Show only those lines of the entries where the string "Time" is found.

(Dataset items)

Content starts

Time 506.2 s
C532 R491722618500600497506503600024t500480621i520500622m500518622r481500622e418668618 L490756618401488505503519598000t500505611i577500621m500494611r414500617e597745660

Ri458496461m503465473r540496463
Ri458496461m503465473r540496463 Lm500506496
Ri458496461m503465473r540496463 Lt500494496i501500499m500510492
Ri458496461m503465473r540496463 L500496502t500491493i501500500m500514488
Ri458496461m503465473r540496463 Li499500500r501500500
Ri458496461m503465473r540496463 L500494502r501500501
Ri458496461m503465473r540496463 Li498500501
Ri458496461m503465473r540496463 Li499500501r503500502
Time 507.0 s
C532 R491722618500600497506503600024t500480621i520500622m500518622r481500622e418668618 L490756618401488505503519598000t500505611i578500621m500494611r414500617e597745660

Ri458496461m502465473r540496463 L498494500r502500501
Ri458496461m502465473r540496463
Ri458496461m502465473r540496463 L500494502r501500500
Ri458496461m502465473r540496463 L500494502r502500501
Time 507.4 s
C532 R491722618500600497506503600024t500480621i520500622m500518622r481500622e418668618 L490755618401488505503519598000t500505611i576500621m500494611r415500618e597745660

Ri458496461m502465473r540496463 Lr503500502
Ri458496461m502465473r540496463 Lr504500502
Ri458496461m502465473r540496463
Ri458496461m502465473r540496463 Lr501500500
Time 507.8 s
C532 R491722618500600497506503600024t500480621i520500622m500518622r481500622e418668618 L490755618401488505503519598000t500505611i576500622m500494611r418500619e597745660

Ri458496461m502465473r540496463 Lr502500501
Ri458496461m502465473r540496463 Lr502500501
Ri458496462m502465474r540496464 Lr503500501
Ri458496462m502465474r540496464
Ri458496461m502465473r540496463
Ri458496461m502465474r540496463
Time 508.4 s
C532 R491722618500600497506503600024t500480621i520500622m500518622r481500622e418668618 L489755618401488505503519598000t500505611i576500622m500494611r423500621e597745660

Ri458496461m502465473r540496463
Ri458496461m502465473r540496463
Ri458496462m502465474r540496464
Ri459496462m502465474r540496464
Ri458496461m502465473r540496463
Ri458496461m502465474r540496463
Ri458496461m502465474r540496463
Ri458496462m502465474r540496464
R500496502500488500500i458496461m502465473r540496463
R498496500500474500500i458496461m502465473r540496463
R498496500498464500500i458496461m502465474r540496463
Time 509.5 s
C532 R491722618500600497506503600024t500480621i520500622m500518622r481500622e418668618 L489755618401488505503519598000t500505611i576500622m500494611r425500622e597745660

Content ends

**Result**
Time 506.2 s
Time 507.0 s
Time 507.4 s
Time 507.8 s
Time 508.4 s
Time 509.5 s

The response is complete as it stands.